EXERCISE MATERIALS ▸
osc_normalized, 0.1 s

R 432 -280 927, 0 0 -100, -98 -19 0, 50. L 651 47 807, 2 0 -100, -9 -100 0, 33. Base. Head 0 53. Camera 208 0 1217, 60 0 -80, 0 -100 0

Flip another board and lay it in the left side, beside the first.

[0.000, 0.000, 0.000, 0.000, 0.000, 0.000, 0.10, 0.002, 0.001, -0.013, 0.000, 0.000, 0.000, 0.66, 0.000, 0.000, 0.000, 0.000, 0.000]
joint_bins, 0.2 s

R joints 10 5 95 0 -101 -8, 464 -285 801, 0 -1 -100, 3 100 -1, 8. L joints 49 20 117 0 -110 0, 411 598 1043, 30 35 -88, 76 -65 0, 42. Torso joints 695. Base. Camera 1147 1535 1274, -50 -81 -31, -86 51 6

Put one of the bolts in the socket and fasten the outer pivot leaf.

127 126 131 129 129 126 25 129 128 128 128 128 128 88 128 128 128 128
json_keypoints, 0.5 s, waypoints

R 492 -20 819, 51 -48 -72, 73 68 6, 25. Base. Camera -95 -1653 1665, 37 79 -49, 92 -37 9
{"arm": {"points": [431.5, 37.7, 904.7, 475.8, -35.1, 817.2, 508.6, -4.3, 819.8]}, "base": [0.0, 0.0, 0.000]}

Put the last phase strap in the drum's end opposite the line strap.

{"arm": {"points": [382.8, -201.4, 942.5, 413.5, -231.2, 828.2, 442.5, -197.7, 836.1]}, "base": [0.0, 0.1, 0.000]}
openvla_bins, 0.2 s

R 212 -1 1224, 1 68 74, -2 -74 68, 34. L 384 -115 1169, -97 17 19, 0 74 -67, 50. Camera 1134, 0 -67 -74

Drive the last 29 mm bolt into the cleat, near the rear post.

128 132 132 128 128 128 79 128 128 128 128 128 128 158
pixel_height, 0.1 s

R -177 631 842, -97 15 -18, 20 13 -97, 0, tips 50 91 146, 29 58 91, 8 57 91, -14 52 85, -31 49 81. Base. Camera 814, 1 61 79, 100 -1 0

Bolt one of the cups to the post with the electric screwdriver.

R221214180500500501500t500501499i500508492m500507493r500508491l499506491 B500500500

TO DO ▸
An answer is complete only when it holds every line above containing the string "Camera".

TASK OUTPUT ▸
R 432 -280 927, 0 0 -100, -98 -19 0, 50. L 651 47 807, 2 0 -100, -9 -100 0, 33. Base. Head 0 53. Camera 208 0 1217, 60 0 -80, 0 -100 0
R joints 10 5 95 0 -101 -8, 464 -285 801, 0 -1 -100, 3 100 -1, 8. L joints 49 20 117 0 -110 0, 411 598 1043, 30 35 -88, 76 -65 0, 42. Torso joints 695. Base. Camera 1147 1535 1274, -50 -81 -31, -86 51 6
R 492 -20 819, 51 -48 -72, 73 68 6, 25. Base. Camera -95 -1653 1665, 37 79 -49, 92 -37 9
R 212 -1 1224, 1 68 74, -2 -74 68, 34. L 384 -115 1169, -97 17 19, 0 74 -67, 50. Camera 1134, 0 -67 -74
R -177 631 842, -97 15 -18, 20 13 -97, 0, tips 50 91 146, 29 58 91, 8 57 91, -14 52 85, -31 49 81. Base. Camera 814, 1 61 79, 100 -1 0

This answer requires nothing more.